Keduanya kemudian terlibat dalam proses memasak kue ini, Iyam Nusi bertugas menuangkan adonan ke 2 cetakan besi di atas kompor, menutupnya, dan memastikan kue ini masak sempurna. Sesekali ia membuka tutup, mencungkil salah satu kue untuk memeriksa bagian bawah tidak hangus.

Sementara Putri Laya sibuk mengemas kue yang telah dingin di wadah mika transparan, menuangkan cairan gula aren dalam plastik, mengikat agar tidak bocor sebelum dimasukkan dalam wadah bersama apangi cantik.

Hari ini mereka mulai membuat kue apangi, sebuah makanan ringan yang khas dihidangkan pada perayaan Asyura pada 10 Muharram. Ini adalah perayaan turun-temurun warga Gorontalo yang masih dirayakan hingga kini.

Di Desa Dembe 1 Kecamatan Kota Barat, tempat tinggal Iyam Nusi dan Putri Rahmawati Laya, perayaan Asyura dirayakan secara khusus. Warga desa bersepakat untuk merayakan Asyura dengan nama Festival Apangi, karena sajian khas pada perayaan ini adalah kue apangi.

“Pekerjaan ini membosankan karena harus menunggu kue matang dalam cetakan, berulang kali demikian sejak pagi,” kata Iyan Nusi sambal menggerakkan punggungnya yang lelah, Minggu (7/8/2022).

Suara Iyam Nusi disambut senyum tipis, sepertinya ia merasakan hal yng sama. Bahkan Putri Laya masih bisa meninggalkan tempatnya sejenak untuk bersenda gurau dengan anak kecil di ruang tengah.

“Sudah 5 kg terigu dan bahan lain yang kami masak, masih ada 10 kg lagi. Tidak tahu sampai kapan ini selesai,” ujar Iyam sambal menunjukkan tumpukan terigu tidak jauh dari tempatnya duduk.

Kesibukan para perempuan di dapur ini juga terjadi di hamper semua rumah di desa ini. Mereka mengerjakan hal sama, membuat kue apangi. Kue ini akan disajikan kepada pengunjung untuk perayaan festival apangi pada malam harinya.

“Tradisi memasak kue apangi saat perayaan hari Asura ini sudah lama, kebiasaan ini kami warisi dari orang-orang tua dulu,” kata Rizal Rasyid Baili (55) Ayahanda Desa Dembe 1 Kecamatan Kota Barat Kota Gorontralo.

Ayahanda adalah sebutan lurah atau kepala desa laki-laki di Gorontalo, jika perempuan disebut Ibunda.

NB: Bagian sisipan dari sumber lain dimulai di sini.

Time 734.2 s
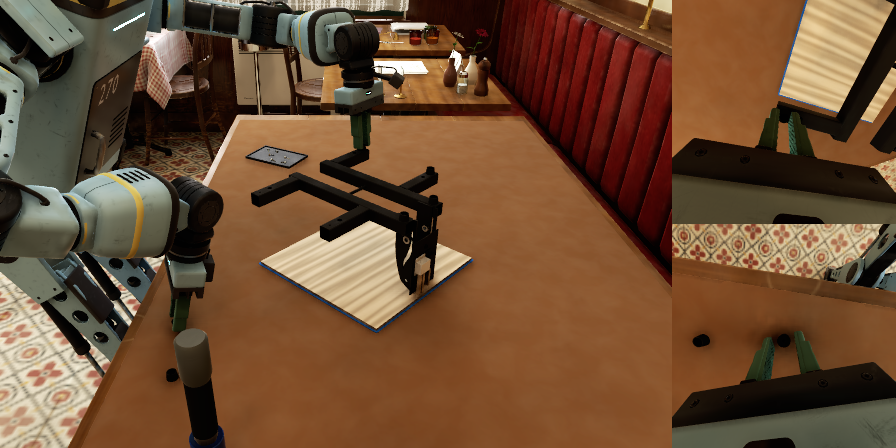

Menghidangkan kue apangi pada hari asyura ini berawal dari sebuah perbukitan kapur di desa ini, sebuah makam tua di masjid Quba. Di tempat ini dimakamkan Ju Panggola atau Raja Ilato. Tokoh ini dipercaya sebagai wali penyebar agama Islam di Gorontalo, juga memiliki kekuasaan di daerah ini.

“Setiap hari Asyura orang-orang tua kami berdoa di makam tua Ju Panggola, usai berdoa disuguhkan kue apangi oleh ibu-ibu,” ujar Kadar Abu Bakar (53) tokoh masyarakat Dembe.

Berangkat dari kegiatan doa bersama di makam tua inilah kemudian digagas masyarakat dan pemerintah desa Dembe untuk melaksanakan Festival Apangi.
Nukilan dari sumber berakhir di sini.